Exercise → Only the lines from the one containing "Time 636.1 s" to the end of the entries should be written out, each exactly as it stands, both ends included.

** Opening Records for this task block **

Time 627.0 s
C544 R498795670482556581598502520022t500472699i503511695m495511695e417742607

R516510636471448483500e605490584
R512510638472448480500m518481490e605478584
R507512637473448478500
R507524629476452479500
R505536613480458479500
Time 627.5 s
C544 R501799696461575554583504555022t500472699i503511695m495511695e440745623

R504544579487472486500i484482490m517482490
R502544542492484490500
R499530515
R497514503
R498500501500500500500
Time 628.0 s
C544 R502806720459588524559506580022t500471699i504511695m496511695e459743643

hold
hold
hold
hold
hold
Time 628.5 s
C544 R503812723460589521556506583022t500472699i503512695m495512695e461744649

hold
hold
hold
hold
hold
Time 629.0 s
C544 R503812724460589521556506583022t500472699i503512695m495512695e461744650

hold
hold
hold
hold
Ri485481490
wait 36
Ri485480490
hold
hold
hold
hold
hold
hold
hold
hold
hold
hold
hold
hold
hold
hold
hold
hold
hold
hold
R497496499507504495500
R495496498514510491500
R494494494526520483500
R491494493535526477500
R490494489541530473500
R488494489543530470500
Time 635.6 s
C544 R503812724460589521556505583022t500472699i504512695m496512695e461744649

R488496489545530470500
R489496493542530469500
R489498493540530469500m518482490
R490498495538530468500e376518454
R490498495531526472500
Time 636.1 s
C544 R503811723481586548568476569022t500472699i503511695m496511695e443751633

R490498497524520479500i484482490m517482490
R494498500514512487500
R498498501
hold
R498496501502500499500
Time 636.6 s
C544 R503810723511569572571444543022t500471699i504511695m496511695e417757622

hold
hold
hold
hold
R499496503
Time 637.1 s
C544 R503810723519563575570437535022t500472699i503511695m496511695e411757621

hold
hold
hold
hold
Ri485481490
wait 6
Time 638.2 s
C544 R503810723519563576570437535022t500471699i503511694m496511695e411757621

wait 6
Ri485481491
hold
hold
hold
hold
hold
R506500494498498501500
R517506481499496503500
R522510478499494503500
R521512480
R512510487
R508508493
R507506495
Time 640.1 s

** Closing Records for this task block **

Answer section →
Time 636.1 s
C544 R503811723481586548568476569022t500472699i503511695m496511695e443751633

R490498497524520479500i484482490m517482490
R494498500514512487500
R498498501
hold
R498496501502500499500
Time 636.6 s
C544 R503810723511569572571444543022t500471699i504511695m496511695e417757622

hold
hold
hold
hold
R499496503
Time 637.1 s
C544 R503810723519563575570437535022t500472699i503511695m496511695e411757621

hold
hold
hold
hold
Ri485481490
wait 6
Time 638.2 s
C544 R503810723519563576570437535022t500471699i503511694m496511695e411757621

wait 6
Ri485481491
hold
hold
hold
hold
hold
R506500494498498501500
R517506481499496503500
R522510478499494503500
R521512480
R512510487
R508508493
R507506495
Time 640.1 s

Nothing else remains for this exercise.